You will submit your homework as an R Markdown (.Rmd)
file by committing to your git repository and pushing to
GitLab. We will knit this file to produce the
.html output file (you do not need to submit the
.html, but you should make sure that it can be produced
successfully).
We will review both your .Rmd file and the
.html file. To receive full credit:
You must submit your .Rmd file on time. It must be
named exactly as specified, and it must knit without errors to produce a
.html file.
The .html file should read as a well written report,
with all results and graphs supported by text explaining what they are
and, when appropriate, what conclusions can be drawn. Your report should
not contain any extraneous material, such as leftovers from a
template.
The R code in your .Rmd file must be clear,
readable, and follow the coding
standards.
The text in your .Rmd file must be readable and use
R markdown properly, as shown in the class template
file.
Take possession of your GitLab repository in the course group on the UIowa GitLab server.

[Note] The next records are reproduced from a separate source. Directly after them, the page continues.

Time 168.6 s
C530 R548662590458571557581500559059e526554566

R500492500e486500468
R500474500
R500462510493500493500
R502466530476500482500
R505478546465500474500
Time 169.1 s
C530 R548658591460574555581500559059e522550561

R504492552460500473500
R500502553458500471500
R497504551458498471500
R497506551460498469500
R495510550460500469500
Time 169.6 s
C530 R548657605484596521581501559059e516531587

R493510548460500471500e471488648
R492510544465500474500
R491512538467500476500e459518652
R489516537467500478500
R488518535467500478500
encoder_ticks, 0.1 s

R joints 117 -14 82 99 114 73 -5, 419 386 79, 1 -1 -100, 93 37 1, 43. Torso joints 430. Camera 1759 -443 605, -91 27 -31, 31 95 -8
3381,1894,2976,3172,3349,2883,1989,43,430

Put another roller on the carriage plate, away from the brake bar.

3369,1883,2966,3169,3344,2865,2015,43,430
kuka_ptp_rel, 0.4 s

Create a new folder called HW1 in your repository.
Use exactly this spelling with upper case letters. You
can do this in the RStudio IDE, with R’s dir.create
function, or using a shell.
In this folder, create a new Rmarkdown file called
hw1.Rmd. Again use exactly this spelling.
RStudio will give you a template, or you can use the one available here. Commit your new file to your repository. (If
you are using git in a shell you will need to use
git add before git commit).
In this file present your answers to the following problems. Your presentation should follow the pattern and guidelines in the class template file.
Using the faithful data set compute the average waiting
time between eruptions of the Old Faithful geyser. Report your
result in the a sentence of the form
faithful is X
minutes.with X replaced by the correct value computed with inline code in
your .Rmd file. Make sure to use proper markup to have
Old Faithful in italics and faithful rendered as
code (in a fixed width font with a gray backround).
Compute the first four eruption durations in the
faithful data sets. Use a code chunk that shows both the
code and the results as produced by R. Don’t forget to include a
sentence explaining what you are showing.
Using the head() function to compute the first five rows
of the faithful data frame and show the result as a nicely
formatted table. In this case your report should show only the table,
not the code that produces it. You can start with this code chunk:
```{r, echo = FALSE}
d <-data.frame(x = c(1, 2, 3), y = c(4, 5, 6))
kbl <- knitr::kable(d, format = "html")
kableExtra::kable_styling(kbl, full_width = FALSE)
```
Use the hist() function to create a histogram
of the eruption durations in the faithful data set.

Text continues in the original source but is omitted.